According to chemist R. Graham Cooks of Purdue
University in West
Lafayette, Ind., if a person touched
cocaine, explosives or other materials, there could be enough left in a
fingerprint to identify them.
The progress in forensics comes from combining new
techniques, like those used in the investigation of anthrax, with existing
techniques, like those involved in the Ramsey case, said Max M. Houck, director
of West Virginia University's Forensic Science Initiative.

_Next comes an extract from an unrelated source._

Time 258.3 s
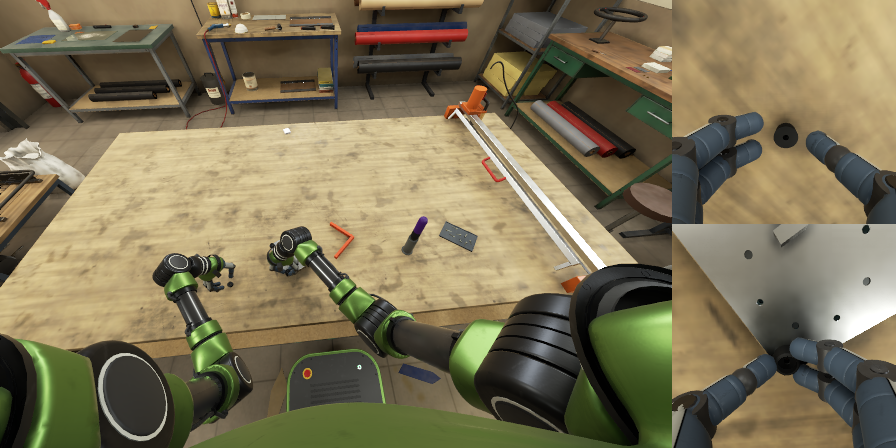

The FBI said this week that development in genetic research permitted
police to trace the anthrax used in the 2001 attacks to a certain flask of
spores.
In the killing case of 6-year-old Ramsey in 1996, it was
only this year that prosecutors informed that a new series of tests indicated to
an unknown attacker, clearing family members of suspicion.
Although the testing technique used in Ramsey's case was not
new, as Houck said, prosecutors found out it could be relevant to their case in
a 2007 West Virginia University
course.
According to Cooks, the testing method, discussed in
Friday's edition of the journal Science, could be available in a year or two,
as quoted by the Associated Press.
He explained that substances like cocaine and military
explosives have the tendency to be hard to get off the fingers. If someone who
has manipulated them later handles something hard like a file or plastic
binder, it will transfer the chemicals, he said.
The chemicals are found at the points of the fingerprint's
ridges, so what is then on the hard surface is the fingerprint in chemical. Thus,
police can not only identify the individual from the print, but also link the
person and the drug or chemical, Cooks concluded.